L.L.: I understand you are a marriage and family therapist as well. How (or did) your experience and background influence your writing?
Rena Olsen: My background was a very important part of my writing. THE GIRL BEFORE is built on its characters, and in order to create layered, nuanced characters, I needed to dig into the psyche and understand how each one ticked. My 14 years of combined education and practice in psychology and therapy have taught me a lot about how different people think and react to different situations. It has also given me insight into the abuse aspect of the book. While many people may see Clara as naïve or get angry at her for not knowing better, I used my education and knowledge to really consider how someone in her situation may react. I have gotten some very positive feedback from those who have come from abuse situations, thanking me for portraying her as I did.

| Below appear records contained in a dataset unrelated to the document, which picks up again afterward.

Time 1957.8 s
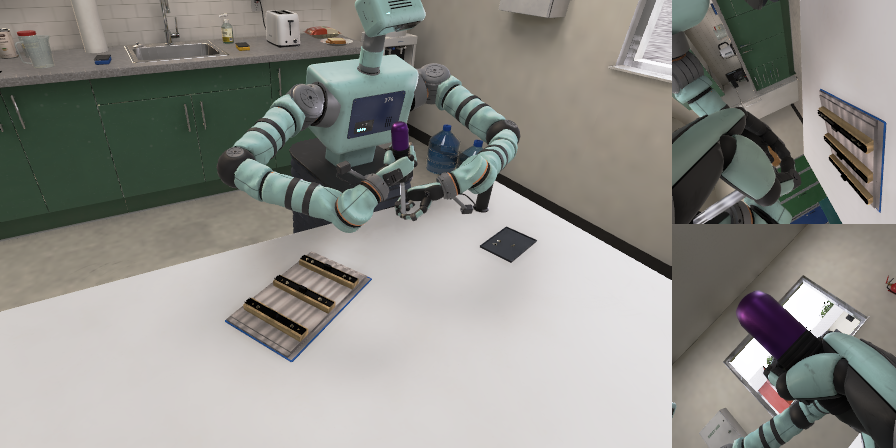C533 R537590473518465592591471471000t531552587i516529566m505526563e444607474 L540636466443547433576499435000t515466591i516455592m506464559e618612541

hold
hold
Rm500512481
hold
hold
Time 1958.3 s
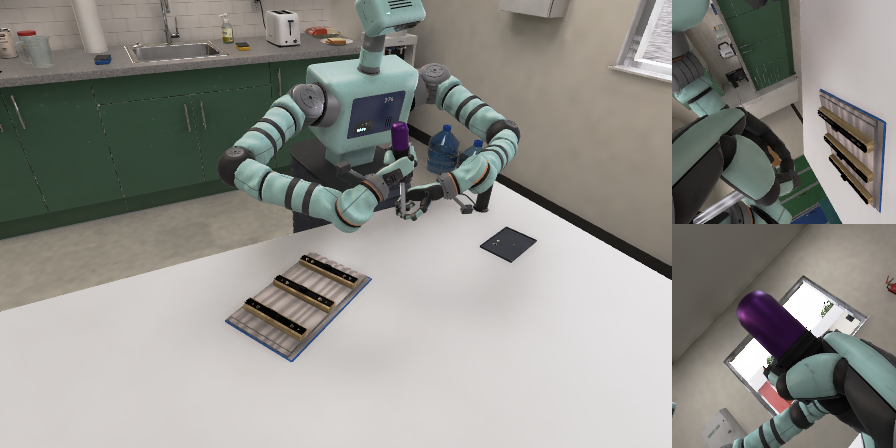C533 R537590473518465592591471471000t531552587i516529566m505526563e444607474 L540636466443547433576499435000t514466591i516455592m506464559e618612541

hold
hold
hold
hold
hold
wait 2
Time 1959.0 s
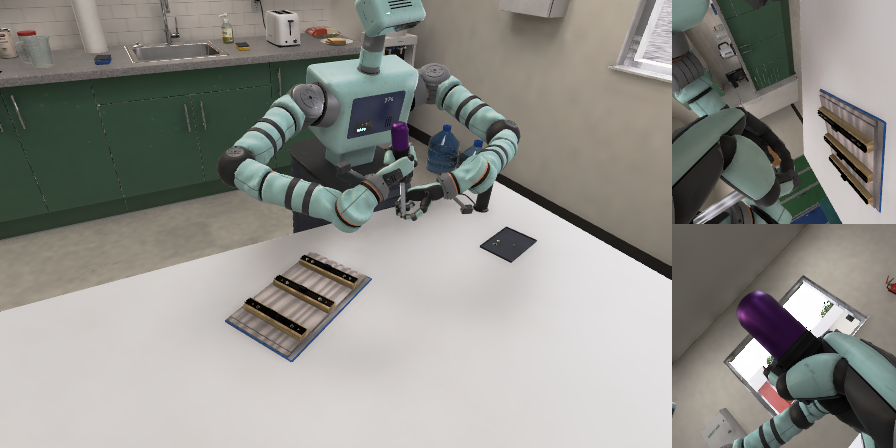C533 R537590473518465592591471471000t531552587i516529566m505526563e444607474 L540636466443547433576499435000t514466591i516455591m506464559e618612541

Be sure to click here and watch this eerily creepy-good trailer of THE GIRL BEFORE.
L.L.: Clara is such a fractured character. She is both a victim and perpetrator. She feels a sense of guilt about what’s happened in her “home,” yet she feels responsible for it and wants to be punished. Did this response from her come as a surprise to you?
Rena Olsen: Not at all. As stated before, many might see Clara as naïve, but I have always seen her as strong. She was working with the information she’d been provided. Once she got new information and assimilated it into her worldview, she wanted to be held accountable for the things she had done. She could have taken the easy way out and assumed she couldn’t be held accountable for things she knew nothing about, but she stepped up. That is the very definition of courage, and exactly what I would have expected from her.
L.L.: A bit about your process: do you like to plot, or fly-by-the-seat-of-your-pants?
Rena Olsen: I’m typically a pantser. I know my destination, how the story is going to end, but the route is a mystery. My characters are always surprising me, and that’s truly where my creativity works best. However, it’s also a good way to get stuck sometimes, so this next time around, I’ve created an outline. How well I follow it remains to be seen!
L.L.: What’s obsessing you lately? What has your attention?
Rena Olsen: I tend to have a pretty obsessive personality but lately I’ve been so wrapped up in the book release, that’s had most of my attention. Between that and working my day job I don’t have time to obsess over anything else. I suppose my one obsession that doesn’t go away is Twitter. I can spent hours there.
L.L.: Is there anything I should have asked, but may have forgotten?
Rena Olsen: Well, you didn’t ask what my favorite food is, so you wisely avoided my continuous monologue pitting pizza against tacos. Also yes, I would cast Theo James as Connor in the movie of THE GIRL BEFORE, if it ever became a movie, and if I had any say in casting.
L.L.: Rena, it’s been enlightening having you here today. I wish you the best of luck with THE GIRL BEFORE.
Rena Olsen: Thank you so much! It’s been lovely chatting with you!